Pseudomonas forms a biofilm which protects the bacteria from host defenses. (phagocytes, Lymphocytes, Complement)
Extracellular enzymes and Toxins (Proteolytic enzymes, Lecithinase, Collagenase, Elastase, Hemolysins, Leucocidin, LPS, exotoxin A) contributing to bacterial invasion

11. What is the end result of this battle between organisms and humans?

Necrotizing infection

12. Why is this patient hypotensive? What is the pathogenesis of septic shock?

The patient is septic. Criteria for sepsis are:

Clinical evidence of infection plus
Evidence of a systemic response to infection which is manifested by 2 or more of the following conditions:
- Temp>38ºC or <36ºC
- HR>90/min
- Respiration >20 breaths/min or PaCO2 <32mm Hg
- WBC >12,000 cells/mm3, <4000 cells/mm3 or >10% immature (band) forms

The lipopolysaccharide (LPS) in gram negative organism triggers complement, clotting, fibrinolytic and kinin pathways.

Fever and inflammation are mediated by cytokines that are released in response to LPS.
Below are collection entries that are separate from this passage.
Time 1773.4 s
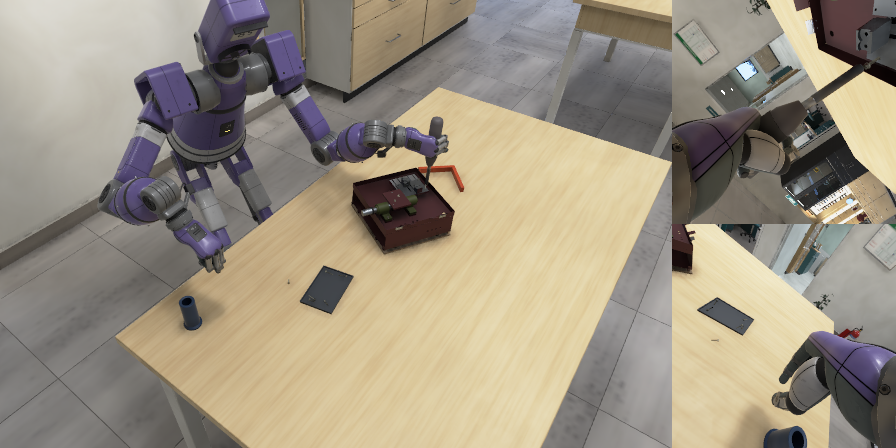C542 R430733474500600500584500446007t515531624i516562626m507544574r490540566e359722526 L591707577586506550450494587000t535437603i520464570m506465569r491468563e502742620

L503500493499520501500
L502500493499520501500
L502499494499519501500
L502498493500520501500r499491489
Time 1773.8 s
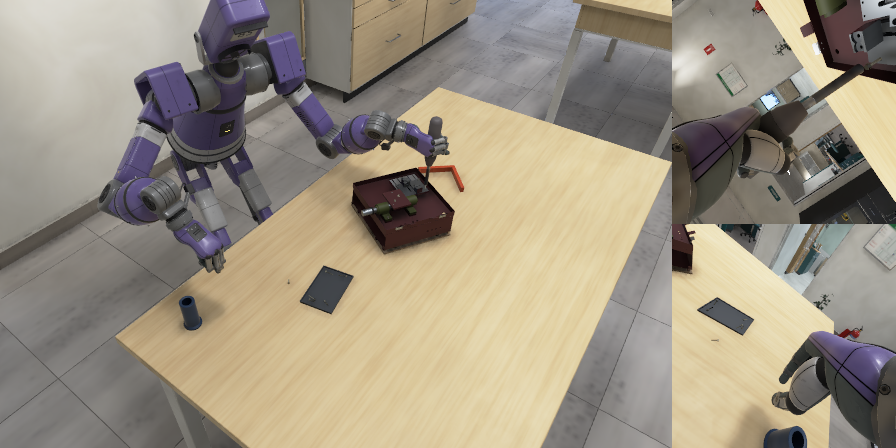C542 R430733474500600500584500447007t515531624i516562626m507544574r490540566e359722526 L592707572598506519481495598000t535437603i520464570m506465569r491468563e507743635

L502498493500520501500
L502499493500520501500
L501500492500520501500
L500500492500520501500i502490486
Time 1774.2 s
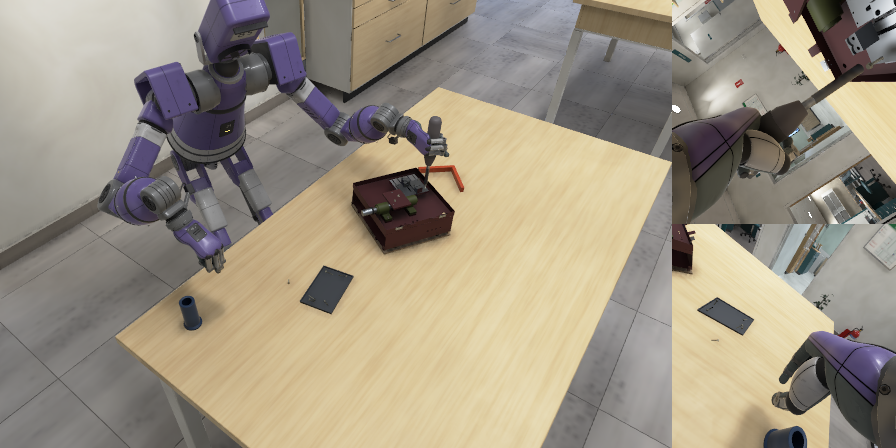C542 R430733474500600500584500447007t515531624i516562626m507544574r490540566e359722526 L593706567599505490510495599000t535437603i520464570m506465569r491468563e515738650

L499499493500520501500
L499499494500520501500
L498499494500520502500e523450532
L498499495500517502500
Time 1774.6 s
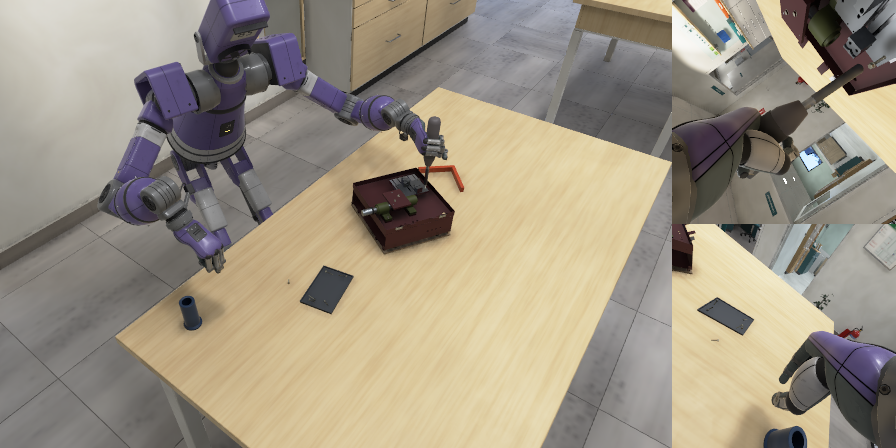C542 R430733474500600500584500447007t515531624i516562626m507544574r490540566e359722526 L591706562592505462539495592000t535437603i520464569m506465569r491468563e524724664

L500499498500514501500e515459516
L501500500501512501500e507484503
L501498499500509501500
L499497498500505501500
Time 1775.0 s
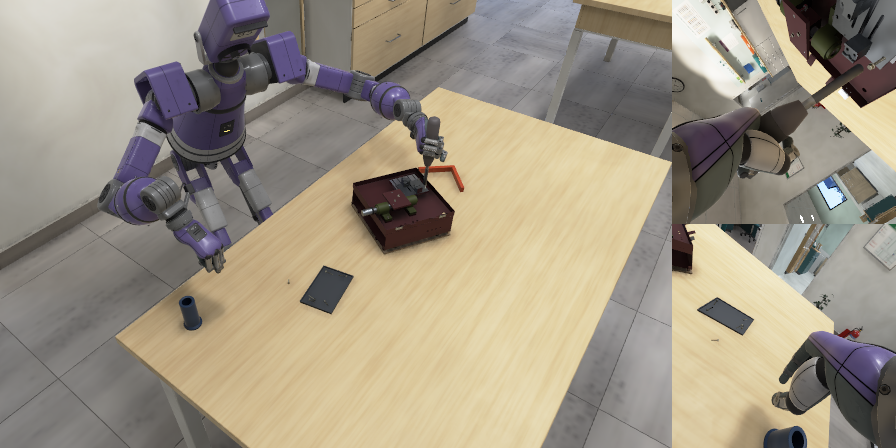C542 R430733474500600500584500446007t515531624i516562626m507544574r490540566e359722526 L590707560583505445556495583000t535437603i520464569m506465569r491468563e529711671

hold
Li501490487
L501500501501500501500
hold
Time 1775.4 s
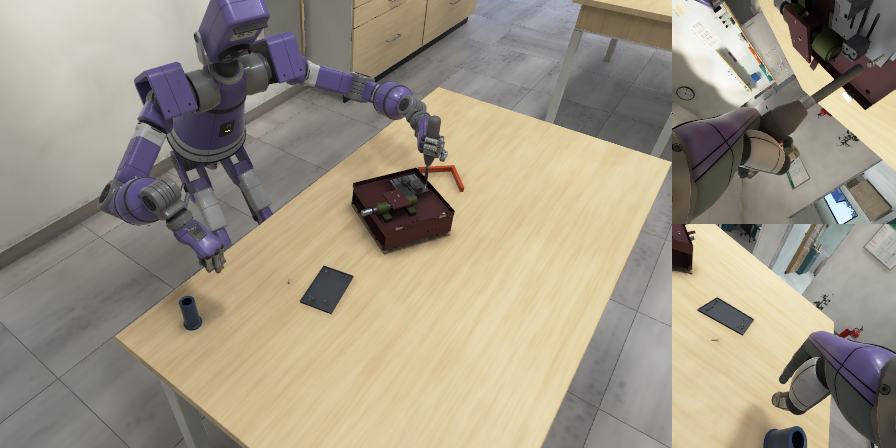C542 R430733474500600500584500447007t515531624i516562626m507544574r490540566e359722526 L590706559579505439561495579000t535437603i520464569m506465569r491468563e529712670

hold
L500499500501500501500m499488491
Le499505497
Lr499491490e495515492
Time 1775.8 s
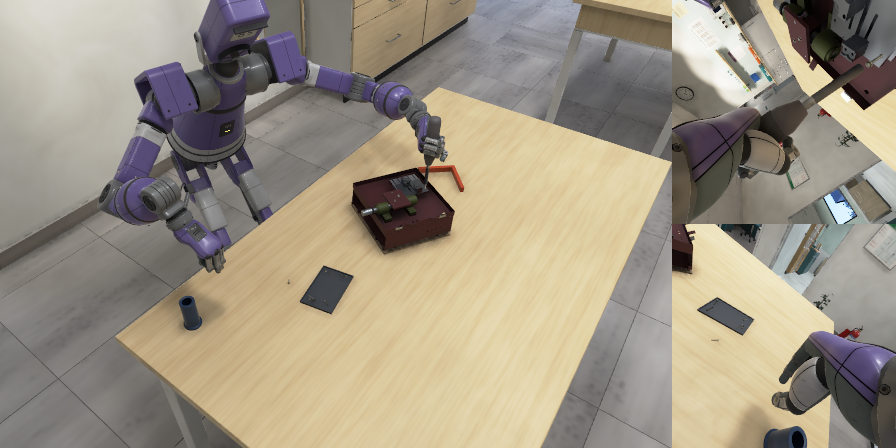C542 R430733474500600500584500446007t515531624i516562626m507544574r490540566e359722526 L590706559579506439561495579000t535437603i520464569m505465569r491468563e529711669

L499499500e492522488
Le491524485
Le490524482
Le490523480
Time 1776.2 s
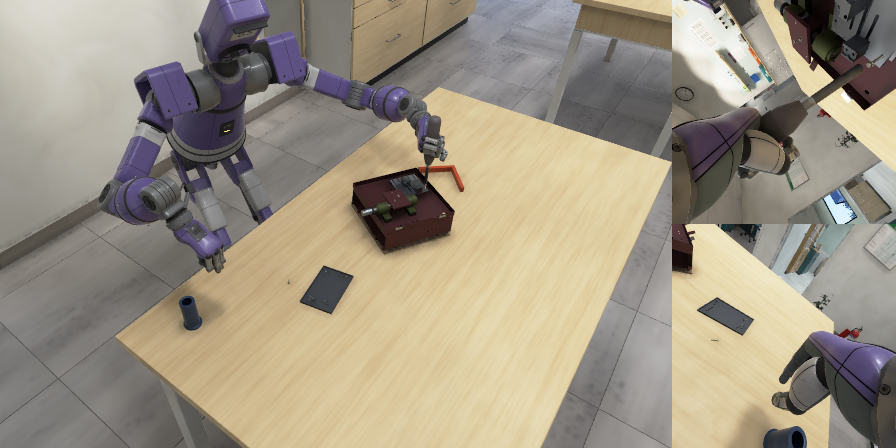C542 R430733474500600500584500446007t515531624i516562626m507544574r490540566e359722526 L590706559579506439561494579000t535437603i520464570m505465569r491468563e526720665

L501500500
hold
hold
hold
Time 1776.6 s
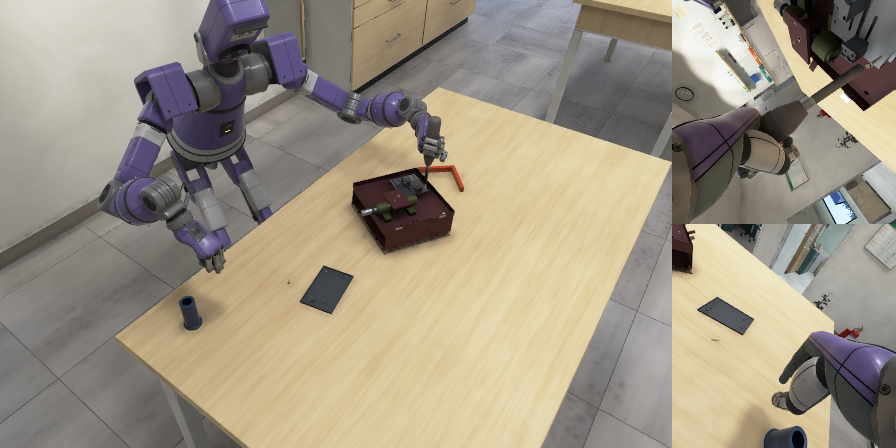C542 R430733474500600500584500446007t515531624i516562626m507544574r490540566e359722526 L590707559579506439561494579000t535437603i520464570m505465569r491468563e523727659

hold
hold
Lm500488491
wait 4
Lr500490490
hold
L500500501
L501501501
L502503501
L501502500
Cytokines which are released include TNF-" , interleukin-1 (IL-1) interferon-m ).

Interleukin-1 is the endogenous pyrogen. TNF-" is the most potent mediator of the pathophysiology of the gram negative sepsis syndrome.

13. How do you diagnose this infection?

Gram stain and culture of appropriate secretions/blood.

14. What is the pathogenesis of ecthyma gangrenosum?

Is the result of direct invasion and destruction of the blood vessel walls by the organism.

15. What will be your therapeutic strategy? Why was the patient started on piperacillin and gentamicin? What other antibiotics could be used to treat Pseudomonas bacteremia?

Resistance to many of the common antibiotics due to changes in porins
Combination therapy of cell wall active agent and aminoglycoside
Piperacillin and gentamicin were given to provide bactericidal antibiotic activity against the pseudomonas.
The combination results in synergy. MIC of either drug is decreased by the addition of the second drug, hence the organisms are killed at lower concentrations of the drug.
Other drugs which may be used are imipenem, ceftazidime and aminoglycosides.

16. What factors are associated with a poor outcome in patients with Pseudomonas sepsis?

Sepsis, pneumonia
Persistent neutropenia.

17. How can you prevent it from spreading to others? Prevent its occurrence?

18. What are other clinical infections with these organisms?

Urinary tract infections (Catheterization, instrumentation)
Pneumonia (Neutropenic)
Lower respiratory tract colonization (Cystic fibrosis)
Eye infection:
Swimmers ears.
Endocarditis (IV drug users and prosthetic heart valves)
Osteochondritis
Dermatitis and soft tissue infections (Burns, trauma, dermatitis)
Systemic infections/Septicemia (Our patient is an example of this manifestation)

19. Is there a drug which directly inhibits the pathogenesis of sepsis and how?

Drotrecoigin alfa (activated). Trade name is Xigris. It is biologically engineered recombinant form of a nartural blood product which is human activated protein C. It interferes with blood clotting which prevents DIC by destroying activated factorVa and VIIIa. It also decreases inflammation. It is approved by the FDA for use in patients with severe sepsis who are at high risk of death. Its major side effect is a 3.5% incidence of bleeding. It is administered intravenously and costs about $7,000 per treatment.